Bank account passwords changed, ATMs visited personally to change the pins and hope for the best.
Professional network account changed.
Basically, the life I'd been living online since 2006 had to vacate and find a new city.
The crap at work abated somewhat on Monday and I managed to get the software removed from the computer that evening. The management doesn't know who installed it since they supposedly didn't authorise it. The senior IT consultant in Hyderabad doesn't know anything about it either. So that leaves the junior in-house IT guy, who was on holiday all of last week. If he hasn't installed the software, I have to reconcile with the fact that some unknown entity has about 10 months of my data, with me unable to do a damn thing about it.
To say that I feel violated is putting it mildly. But I also realised just how much of my information is in cyberspace and how easy it is / would be for someone to steal this data, https or no https. So, while I'm waiting for the IT bloke to show up, for a little WTF were you thinking - frank heart-to-heart chat, maybe anyone reading this should inspect your work and home pc's for innocuous looking folders that could be much more.
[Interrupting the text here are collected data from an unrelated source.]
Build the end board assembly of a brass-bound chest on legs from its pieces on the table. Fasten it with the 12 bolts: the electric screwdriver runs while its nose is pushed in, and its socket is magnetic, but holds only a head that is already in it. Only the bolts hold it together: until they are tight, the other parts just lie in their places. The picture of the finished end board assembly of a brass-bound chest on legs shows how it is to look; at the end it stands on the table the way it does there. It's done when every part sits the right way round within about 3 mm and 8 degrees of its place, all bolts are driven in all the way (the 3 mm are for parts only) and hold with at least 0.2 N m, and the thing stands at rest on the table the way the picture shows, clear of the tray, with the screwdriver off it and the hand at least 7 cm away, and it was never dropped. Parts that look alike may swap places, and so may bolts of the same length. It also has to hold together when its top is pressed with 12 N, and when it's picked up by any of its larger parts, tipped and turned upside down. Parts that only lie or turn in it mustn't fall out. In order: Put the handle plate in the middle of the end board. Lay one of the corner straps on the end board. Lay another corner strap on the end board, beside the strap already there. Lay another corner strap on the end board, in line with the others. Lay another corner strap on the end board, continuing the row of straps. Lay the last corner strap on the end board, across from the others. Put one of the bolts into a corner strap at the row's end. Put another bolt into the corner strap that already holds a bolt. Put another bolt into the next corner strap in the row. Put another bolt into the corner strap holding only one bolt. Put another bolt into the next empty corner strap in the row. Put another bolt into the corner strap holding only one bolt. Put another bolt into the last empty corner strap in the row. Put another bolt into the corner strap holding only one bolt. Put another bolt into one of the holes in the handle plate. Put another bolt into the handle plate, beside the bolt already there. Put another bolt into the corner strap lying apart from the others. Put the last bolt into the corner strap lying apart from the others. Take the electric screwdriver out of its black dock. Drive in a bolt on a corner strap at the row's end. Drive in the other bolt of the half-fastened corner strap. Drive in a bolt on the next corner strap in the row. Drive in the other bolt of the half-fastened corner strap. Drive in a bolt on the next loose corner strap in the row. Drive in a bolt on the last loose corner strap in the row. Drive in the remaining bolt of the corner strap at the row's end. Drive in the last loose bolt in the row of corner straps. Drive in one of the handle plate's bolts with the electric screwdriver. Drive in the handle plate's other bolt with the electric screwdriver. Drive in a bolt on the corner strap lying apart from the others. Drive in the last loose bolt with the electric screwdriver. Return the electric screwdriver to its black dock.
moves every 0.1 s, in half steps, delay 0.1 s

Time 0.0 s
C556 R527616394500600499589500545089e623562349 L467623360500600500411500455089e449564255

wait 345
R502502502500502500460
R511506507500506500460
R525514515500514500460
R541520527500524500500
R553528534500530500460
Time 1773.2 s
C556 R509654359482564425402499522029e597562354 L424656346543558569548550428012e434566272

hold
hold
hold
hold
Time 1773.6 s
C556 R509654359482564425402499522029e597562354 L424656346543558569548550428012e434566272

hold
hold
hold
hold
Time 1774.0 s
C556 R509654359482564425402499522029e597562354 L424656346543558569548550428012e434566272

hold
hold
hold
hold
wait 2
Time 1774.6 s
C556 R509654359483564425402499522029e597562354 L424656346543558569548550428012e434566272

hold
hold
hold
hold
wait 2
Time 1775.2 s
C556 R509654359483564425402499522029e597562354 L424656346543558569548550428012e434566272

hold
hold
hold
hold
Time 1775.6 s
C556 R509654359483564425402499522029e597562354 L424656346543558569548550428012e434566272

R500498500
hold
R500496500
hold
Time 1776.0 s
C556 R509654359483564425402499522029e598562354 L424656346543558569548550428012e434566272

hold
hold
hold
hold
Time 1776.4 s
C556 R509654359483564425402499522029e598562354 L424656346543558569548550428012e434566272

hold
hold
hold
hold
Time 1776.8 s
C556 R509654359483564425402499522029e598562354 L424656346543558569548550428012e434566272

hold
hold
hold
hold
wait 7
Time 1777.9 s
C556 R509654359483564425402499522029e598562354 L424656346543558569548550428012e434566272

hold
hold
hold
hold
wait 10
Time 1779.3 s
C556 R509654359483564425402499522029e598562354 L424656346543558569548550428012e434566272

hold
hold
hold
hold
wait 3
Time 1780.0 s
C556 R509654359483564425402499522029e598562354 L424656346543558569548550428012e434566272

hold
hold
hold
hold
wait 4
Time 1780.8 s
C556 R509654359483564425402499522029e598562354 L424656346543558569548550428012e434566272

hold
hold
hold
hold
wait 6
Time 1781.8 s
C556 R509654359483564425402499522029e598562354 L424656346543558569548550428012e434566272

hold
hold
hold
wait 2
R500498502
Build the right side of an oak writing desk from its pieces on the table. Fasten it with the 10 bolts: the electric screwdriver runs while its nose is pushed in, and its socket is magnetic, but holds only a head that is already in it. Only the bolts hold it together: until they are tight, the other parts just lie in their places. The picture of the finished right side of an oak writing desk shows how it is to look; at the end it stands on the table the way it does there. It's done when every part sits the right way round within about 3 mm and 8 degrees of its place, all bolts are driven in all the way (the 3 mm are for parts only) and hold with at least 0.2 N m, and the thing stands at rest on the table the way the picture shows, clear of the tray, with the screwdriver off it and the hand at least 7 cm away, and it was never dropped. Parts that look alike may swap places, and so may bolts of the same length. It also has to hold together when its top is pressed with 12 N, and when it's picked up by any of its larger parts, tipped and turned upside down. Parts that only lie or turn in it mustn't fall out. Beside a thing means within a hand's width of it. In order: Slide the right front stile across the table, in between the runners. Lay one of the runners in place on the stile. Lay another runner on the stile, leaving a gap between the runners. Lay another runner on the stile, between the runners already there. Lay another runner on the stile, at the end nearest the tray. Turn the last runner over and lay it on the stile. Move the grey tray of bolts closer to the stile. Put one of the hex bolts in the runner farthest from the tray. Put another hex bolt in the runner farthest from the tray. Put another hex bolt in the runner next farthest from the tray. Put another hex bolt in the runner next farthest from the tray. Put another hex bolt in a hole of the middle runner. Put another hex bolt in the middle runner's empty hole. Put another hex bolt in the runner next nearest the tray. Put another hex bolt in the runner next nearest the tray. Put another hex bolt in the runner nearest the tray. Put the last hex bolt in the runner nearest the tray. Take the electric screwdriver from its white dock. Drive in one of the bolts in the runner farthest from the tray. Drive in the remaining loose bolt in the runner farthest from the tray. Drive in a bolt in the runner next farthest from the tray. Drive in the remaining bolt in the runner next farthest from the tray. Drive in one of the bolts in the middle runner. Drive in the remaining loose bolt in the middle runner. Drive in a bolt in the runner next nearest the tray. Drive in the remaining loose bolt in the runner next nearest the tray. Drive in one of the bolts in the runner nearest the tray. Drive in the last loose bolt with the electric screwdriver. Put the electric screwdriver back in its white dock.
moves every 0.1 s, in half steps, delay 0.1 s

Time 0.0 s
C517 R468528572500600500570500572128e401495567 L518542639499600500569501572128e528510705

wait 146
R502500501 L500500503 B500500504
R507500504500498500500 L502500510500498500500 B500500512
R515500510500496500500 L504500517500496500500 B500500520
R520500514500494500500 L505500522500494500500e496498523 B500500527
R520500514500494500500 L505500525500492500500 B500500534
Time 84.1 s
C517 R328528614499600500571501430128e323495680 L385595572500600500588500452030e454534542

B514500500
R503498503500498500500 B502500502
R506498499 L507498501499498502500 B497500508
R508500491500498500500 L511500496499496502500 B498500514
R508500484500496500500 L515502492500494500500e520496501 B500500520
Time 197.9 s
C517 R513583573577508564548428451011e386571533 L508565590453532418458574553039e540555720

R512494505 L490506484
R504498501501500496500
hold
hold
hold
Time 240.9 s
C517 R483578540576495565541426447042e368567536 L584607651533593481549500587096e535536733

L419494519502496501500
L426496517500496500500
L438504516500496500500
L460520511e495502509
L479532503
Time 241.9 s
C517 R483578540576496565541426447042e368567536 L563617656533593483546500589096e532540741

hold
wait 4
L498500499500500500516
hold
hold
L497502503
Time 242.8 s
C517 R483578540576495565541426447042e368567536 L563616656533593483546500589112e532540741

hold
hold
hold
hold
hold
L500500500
I've stopped accessing personal stuff at work. Even if there is supposedly no software tracking anything, I just don't trust the system any more. Now, I access new information from a lot of other websites during office hours and limit the casual reader /mail / chat stuff to about an hour at home. Considering I got lucky while finding that software, learning a lesson this way was worth the inconvenience I guess.
It has also spurred me to renew my efforts to change workplaces. As the bloke said, "Some things you do, you can never take back..."
Song for the moment: Black dog - Led Zeppelin
Comments
This is freaky! I just checked my computer inside out for softactivity crap! Thank god! I found nothing!!!